Identity theft
This crime is a product of the electronic age. We all now have a series of electronic analogues of ourselves in the databases of tax authorities, banks, credit agencies insurance companies, and the like. This data is sometimes alarmingly insecure, allowing crooks to borrow your electronic identity, perhaps to steal your money, or impersonate you to commit a credit-card fraud, or obtain a false driving licence or passport using your personal details. This crime has been dubbed identity theft, a relatively new term that has now been incorporated into American law through the Identity Theft and Assumption Deterrence Act of 1998. Strictly speaking, a computer is not required to commit identity theft — criminals can use personal information obtained from other sources, such as paper records — but it is most often described as though it were electronic data theft. It remains a hot topic in the US, to the extent that some households are reported as buying shredders to make sure nobody can glean personal details from papers thrown out with the garbage.

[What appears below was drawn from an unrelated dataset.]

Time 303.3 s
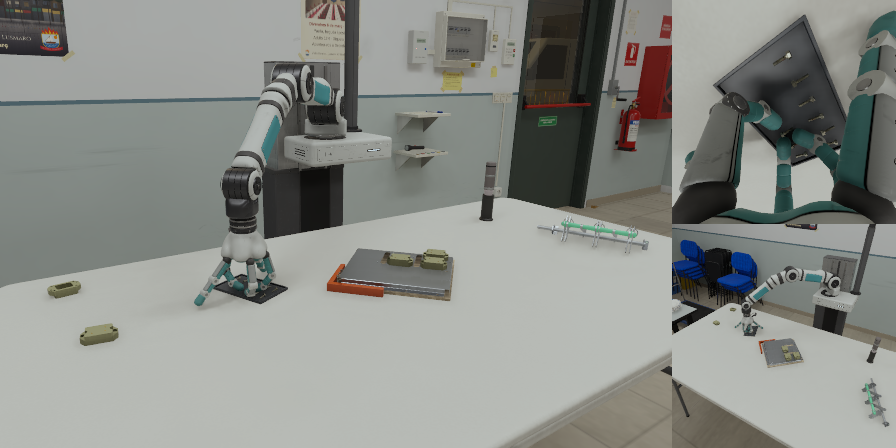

Vice President Al Gore ... will also endorse legislative proposals to regulate the collection of personal information from children online, as well as a proposal intended to deter identity theft by increasing the penalties against people who use other individuals’ personal data to obtain things like credit cards and driver’s licenses.
New York Times, July 1998
The FBI is advising senior officers in Britain’s National Criminal Intelligence Service (NCIS) on how to combat one of the fastest-growing crimes in the US — “identity theft”.